Top benefits of selecting HR software with an HRMS portal
For most employees, when we speak about HRMS portals, we’re talking about the way in which they access their HRMS self-service functions. The portal is the access point for automated HR processes and information. For most employees, this usually means managing their personal data and records, time and attendance (including making requests for time off), viewing pay checks online, and access to corporate information, such as policies and procedures and a staff directory. Managers, according to their level and responsibilities, will likely see links to workforce planning, team data, and reports and analytics on their portal dashboard. Senior execs and the C-suite may have higher-level number-crunching options offering deep insights at a strategic level.
Below, we’ve listed some of the benefits of HRMS portals for your business, your employees, and return on investment.
Improved communication
In all but the smallest of businesses, workforces are increasingly scattered nowadays. We don’t all fit into a single office or premises anymore but instead are likely to be in multiple locations, including working from home, or out of a suitcase ‘on the road’. With this dispersed organization, clean, clear and rapid communications between colleagues are essential to performance. Managers and the C-suite can use the portal for blanket communications, disseminating information that everyone needs. Teams of employees may have chat groups, allowing for instant messaging on key, just-in-time issues. And individuals can communicate when they need to, irrespective of where they might be, either geographically or team-wise.
Enhanced recruitment
An HR portal may have a recruitment facet, allowing potential job candidates to search out current vacancies, submit an application, and track their progress through the assessment process. Interested parties can also set up a reminder to notify them of job openings that match their interest. In this sense, your HRMS portal becomes part of your talent pipeline.
More efficient onboarding
Following recruitment, once you have your new hire, an HR portal can facilitate their onboarding and introduction to the organization. Using the same access point, the successful candidate can begin to learn more about their role and the context in which they’ll perform before they arrive for Day #1. Ideal for accessing all the necessary background information, an HRMS portal can connect your new hire with experienced colleagues, their fellow team members, the senior drivers of the business, and so on.
With an HRMS portal, new recruits arrive for their first day of work much more knowledgeable and better-equipped to perform from the go.
Learning and development
The last couple of decades have seen a shift from purely face-to-face, classroom-based learning events to include more online and e-learning alternatives. Likewise, your employees can use an HRMS portal to access their training options in the form of a ‘training directory’. In this way, employees have direct access to learning (their line manager should be involved but the portal means they don’t become a gatekeeper, determining who accesses training and who doesn’t). Training requirements, objectives, records and even evaluation of learning acquired can all form part of the employee HRMS portal experience.
Time and attendance
With an HRMS portal, there is potential for directly connecting employee attendance and hours worked with payroll. Leaving behind traditional punch clocks, employees can log in to (and out of) work via the portal. Effectively, each employee is inputting this critical information into the same system that will use it to calculate their salary payment. This reduces the number of links in the chain, and therefore the potential opportunities for error.

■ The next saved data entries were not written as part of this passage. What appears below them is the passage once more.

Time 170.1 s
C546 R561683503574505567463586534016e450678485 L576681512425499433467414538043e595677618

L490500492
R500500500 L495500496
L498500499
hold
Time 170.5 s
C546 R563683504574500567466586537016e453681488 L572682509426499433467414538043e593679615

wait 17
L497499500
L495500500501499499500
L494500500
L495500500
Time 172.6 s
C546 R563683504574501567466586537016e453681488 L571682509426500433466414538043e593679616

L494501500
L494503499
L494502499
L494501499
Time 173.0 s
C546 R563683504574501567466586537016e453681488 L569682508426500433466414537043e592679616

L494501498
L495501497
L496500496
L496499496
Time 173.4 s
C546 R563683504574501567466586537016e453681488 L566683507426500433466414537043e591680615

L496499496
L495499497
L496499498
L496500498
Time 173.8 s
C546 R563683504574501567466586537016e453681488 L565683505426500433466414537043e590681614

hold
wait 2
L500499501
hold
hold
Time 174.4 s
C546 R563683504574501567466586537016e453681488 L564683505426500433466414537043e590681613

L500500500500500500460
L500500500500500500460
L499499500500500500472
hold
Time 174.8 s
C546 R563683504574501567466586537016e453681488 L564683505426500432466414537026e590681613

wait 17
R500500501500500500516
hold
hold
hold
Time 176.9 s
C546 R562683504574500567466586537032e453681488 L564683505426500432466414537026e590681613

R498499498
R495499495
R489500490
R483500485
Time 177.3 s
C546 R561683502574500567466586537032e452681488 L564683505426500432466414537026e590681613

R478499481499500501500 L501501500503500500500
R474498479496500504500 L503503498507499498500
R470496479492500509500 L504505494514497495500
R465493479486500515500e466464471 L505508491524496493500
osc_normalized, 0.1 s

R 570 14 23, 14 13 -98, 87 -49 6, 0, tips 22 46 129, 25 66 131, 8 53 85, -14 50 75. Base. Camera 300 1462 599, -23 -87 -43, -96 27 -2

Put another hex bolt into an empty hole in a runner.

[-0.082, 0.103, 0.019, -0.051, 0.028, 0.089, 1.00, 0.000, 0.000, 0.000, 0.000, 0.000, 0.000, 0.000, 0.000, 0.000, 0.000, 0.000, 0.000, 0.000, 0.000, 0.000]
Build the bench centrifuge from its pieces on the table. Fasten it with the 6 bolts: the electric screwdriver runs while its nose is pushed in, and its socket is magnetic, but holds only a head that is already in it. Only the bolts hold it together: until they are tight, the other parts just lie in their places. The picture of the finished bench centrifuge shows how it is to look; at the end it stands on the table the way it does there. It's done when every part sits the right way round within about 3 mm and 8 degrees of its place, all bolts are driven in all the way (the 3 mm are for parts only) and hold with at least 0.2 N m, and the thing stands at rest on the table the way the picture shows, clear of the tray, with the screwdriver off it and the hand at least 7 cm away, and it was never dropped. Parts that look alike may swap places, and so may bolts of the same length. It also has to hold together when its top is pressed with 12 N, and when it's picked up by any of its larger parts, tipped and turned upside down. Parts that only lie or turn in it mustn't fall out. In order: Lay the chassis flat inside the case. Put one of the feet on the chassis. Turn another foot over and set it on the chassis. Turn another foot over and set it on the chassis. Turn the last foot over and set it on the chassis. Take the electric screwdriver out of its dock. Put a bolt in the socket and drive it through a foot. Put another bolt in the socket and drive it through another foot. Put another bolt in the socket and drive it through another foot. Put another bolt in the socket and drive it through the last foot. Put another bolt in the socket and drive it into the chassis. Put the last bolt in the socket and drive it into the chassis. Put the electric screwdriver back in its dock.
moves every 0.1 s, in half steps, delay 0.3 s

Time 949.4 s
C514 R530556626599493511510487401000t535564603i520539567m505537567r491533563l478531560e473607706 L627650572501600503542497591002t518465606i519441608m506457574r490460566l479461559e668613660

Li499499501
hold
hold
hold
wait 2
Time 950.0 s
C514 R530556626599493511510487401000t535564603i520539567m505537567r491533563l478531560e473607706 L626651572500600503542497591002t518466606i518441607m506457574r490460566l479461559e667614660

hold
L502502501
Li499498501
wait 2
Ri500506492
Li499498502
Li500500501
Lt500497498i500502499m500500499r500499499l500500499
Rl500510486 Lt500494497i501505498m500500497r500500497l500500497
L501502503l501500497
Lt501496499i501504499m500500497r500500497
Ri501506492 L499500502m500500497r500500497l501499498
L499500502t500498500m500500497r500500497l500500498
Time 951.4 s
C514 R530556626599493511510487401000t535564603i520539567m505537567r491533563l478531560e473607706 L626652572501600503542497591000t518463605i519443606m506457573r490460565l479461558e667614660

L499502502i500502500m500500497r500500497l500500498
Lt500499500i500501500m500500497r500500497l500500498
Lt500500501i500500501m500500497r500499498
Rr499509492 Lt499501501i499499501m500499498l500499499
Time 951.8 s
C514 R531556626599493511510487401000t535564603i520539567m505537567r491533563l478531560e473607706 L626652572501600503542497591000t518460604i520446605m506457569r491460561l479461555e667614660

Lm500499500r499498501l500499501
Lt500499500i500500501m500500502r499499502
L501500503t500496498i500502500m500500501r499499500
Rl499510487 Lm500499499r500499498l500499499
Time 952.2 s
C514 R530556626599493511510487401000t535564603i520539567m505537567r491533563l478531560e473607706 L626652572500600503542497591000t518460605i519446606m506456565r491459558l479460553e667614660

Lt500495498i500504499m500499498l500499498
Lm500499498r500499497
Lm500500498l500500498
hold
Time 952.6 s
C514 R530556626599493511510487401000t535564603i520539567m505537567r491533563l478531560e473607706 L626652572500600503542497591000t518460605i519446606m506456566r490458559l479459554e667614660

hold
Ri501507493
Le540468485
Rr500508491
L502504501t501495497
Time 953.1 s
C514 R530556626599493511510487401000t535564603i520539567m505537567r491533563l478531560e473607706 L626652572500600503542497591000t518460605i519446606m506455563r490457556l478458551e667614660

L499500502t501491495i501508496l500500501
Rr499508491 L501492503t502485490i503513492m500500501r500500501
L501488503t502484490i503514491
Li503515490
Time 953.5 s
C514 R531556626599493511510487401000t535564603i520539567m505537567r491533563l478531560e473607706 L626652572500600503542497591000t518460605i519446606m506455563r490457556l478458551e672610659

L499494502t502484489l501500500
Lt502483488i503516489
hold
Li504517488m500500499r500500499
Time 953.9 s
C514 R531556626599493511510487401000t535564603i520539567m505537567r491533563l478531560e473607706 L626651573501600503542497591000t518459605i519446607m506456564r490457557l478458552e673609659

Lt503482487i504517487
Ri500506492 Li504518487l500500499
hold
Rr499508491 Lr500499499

Likewise, a portal can make it easier for employees to manage and request their paid time off. Needless to say, this and the other improvements or advantages outlined above all have an impact on the HR team itself, often reducing the administrative burden and repetitive tasks.
The interaction can be two-way
An HRMS portal is not only about employees (at all levels) accessing the system, it can also be used by the organization to ‘access’ the workforce. Everybody in the organization has access to the HRMS portal, therefore everybody is accessible via the portal. This can be simple corporate communications and messages disseminated to all employees via the portal. However, it can also be an avenue for more sophisticated interactions, such as inviting and providing access to an employee satisfaction or wellness survey.
A changing workload for the HR team
A much-touted benefit of any HRMS is the time it saves for HR staff (time which can then be parlayed into either a reduction in HR overhead or additional resources for more strategic HR initiatives). This saved time stems from the automation of many repetitive, mundane procedural tasks, such as managing paid time off requests. The benefit to the HR team can be significant but likewise, employees usually see the pluses in their daily working lives. Namely, the mundane tasks that should be so straightforward are less subject to human error, resulting in a drop in frustration levels and less employee time wasted on something that really should take no time at all, practically. Plus, in a business sense, saving time means saving money.
A customized HRMS portal can improve all employees’ HR experience, reduce avoidable errors, and be a valuable aid to closer working and collaboration, especially across disciplinary silos.